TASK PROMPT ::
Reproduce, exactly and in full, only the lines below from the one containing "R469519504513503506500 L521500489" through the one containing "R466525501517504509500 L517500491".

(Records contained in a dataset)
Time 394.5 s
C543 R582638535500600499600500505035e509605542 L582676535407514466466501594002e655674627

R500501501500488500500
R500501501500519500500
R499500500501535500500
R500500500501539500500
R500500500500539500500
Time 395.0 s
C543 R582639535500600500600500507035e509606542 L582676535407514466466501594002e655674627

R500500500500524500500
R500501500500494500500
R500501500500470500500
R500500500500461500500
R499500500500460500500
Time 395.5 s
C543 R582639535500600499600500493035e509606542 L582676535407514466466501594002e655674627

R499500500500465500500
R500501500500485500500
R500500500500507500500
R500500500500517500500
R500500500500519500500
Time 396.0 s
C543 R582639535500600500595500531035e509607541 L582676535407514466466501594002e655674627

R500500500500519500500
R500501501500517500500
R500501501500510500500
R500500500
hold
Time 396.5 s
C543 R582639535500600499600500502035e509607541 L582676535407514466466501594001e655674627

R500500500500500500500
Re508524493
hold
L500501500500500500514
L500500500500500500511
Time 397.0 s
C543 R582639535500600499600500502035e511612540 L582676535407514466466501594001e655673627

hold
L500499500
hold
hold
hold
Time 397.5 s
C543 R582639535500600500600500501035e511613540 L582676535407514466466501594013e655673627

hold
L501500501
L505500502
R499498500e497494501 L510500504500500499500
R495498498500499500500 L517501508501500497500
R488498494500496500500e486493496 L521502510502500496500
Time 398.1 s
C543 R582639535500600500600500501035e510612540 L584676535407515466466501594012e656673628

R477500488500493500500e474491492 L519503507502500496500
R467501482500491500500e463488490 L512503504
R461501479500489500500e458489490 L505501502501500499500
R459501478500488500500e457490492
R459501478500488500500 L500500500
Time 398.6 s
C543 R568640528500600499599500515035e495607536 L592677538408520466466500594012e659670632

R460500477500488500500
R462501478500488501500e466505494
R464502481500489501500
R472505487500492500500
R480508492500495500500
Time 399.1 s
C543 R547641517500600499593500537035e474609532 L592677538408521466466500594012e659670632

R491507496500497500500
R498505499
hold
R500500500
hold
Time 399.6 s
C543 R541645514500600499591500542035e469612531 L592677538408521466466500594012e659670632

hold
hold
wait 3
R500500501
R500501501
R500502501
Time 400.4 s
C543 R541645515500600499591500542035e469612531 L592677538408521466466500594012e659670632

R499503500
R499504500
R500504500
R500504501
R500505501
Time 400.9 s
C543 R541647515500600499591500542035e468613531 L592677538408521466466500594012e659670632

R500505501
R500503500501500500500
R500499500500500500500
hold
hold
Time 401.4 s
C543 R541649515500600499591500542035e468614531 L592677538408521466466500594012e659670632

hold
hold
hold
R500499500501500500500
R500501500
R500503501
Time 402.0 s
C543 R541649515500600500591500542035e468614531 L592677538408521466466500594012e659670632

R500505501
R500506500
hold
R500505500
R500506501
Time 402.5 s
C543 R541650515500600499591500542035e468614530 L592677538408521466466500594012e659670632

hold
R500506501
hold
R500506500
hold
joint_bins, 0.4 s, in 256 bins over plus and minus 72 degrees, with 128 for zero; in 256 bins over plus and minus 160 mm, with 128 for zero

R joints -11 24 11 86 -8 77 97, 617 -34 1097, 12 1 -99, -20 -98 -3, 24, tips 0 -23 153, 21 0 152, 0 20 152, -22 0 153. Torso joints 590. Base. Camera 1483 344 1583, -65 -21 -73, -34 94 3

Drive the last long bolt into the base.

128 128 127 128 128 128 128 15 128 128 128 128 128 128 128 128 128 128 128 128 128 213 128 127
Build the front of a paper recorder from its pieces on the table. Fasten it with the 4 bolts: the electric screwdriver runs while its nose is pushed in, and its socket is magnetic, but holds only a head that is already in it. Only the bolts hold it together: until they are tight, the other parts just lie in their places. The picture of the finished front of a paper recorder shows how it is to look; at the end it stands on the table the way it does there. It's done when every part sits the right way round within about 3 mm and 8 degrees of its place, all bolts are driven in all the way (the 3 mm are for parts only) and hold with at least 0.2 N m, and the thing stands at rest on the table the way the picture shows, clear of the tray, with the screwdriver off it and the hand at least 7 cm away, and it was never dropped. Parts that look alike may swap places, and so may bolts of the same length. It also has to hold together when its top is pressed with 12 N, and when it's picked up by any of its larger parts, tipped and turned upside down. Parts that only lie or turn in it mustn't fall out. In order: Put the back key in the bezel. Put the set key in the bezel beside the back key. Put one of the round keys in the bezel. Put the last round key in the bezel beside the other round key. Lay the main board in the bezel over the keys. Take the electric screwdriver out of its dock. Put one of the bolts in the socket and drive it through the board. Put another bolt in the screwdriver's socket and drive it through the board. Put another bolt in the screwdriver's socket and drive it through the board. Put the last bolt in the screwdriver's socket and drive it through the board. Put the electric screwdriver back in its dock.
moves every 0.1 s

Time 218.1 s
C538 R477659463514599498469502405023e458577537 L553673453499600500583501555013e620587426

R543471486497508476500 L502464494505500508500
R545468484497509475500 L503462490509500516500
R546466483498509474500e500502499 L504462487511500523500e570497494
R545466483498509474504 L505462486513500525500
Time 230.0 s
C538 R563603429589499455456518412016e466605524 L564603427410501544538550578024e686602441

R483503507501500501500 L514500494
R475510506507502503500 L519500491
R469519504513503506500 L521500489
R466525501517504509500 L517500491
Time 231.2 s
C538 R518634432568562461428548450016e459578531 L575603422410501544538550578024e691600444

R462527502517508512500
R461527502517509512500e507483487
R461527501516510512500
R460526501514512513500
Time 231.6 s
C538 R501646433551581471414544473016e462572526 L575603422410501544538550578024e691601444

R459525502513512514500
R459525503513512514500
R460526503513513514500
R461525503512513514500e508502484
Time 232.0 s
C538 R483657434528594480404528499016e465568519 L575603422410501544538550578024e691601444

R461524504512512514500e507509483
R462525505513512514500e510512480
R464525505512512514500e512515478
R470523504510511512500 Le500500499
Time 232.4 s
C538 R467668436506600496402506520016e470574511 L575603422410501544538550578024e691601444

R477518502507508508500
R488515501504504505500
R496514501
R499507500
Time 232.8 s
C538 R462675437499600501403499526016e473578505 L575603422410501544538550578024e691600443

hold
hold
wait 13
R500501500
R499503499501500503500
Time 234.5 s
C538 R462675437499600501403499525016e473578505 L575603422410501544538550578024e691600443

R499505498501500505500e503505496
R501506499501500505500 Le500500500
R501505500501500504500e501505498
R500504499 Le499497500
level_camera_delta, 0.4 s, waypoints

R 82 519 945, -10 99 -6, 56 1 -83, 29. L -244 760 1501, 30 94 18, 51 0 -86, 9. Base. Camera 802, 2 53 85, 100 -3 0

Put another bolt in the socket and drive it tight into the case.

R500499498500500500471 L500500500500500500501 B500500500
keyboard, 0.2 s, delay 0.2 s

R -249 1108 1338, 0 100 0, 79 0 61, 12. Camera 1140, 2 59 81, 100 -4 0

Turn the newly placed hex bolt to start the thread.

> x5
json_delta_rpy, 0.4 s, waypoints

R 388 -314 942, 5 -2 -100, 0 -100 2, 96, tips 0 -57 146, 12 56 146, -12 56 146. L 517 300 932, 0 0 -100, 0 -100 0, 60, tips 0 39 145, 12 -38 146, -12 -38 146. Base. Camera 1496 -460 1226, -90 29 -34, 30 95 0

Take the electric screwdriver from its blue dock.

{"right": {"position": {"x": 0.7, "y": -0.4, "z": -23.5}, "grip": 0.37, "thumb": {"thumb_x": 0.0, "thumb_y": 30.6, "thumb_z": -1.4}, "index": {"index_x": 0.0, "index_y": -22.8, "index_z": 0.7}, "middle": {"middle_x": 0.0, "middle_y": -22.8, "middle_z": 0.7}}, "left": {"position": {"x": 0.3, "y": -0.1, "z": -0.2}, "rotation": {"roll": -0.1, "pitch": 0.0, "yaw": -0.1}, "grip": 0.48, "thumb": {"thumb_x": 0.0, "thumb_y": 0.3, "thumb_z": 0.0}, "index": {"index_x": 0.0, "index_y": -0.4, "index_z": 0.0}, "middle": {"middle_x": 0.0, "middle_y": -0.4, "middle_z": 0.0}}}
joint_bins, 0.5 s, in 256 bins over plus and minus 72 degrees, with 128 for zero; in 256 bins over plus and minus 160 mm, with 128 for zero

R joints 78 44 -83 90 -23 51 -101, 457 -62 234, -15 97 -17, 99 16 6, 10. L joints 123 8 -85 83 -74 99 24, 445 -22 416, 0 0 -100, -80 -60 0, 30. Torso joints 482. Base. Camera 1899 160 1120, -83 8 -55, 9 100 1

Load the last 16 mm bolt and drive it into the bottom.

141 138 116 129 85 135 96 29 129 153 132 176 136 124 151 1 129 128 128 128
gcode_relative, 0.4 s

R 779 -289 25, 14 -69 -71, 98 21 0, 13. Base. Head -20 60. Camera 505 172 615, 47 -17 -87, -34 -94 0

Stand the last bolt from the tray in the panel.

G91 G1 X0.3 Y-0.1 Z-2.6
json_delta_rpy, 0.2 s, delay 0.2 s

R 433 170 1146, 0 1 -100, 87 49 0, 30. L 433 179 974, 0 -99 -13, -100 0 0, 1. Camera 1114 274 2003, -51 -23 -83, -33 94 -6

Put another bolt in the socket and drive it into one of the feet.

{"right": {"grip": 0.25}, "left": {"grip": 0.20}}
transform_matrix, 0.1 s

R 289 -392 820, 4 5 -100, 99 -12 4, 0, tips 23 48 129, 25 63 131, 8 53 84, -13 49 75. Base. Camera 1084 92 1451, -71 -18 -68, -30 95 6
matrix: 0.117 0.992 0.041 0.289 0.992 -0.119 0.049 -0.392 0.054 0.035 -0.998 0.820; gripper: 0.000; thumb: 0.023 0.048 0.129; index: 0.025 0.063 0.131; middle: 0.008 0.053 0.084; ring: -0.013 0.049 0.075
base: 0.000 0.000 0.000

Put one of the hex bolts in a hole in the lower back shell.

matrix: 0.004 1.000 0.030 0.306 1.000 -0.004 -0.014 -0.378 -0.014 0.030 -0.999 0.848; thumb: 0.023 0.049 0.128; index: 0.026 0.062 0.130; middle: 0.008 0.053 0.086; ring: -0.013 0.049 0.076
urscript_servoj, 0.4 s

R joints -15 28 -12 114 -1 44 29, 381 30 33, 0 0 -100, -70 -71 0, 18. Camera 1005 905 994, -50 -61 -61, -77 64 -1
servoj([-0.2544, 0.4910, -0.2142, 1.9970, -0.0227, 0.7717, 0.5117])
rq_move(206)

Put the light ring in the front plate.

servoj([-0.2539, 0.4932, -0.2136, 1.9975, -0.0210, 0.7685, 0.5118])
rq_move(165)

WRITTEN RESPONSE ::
R469519504513503506500 L521500489
R466525501517504509500 L517500491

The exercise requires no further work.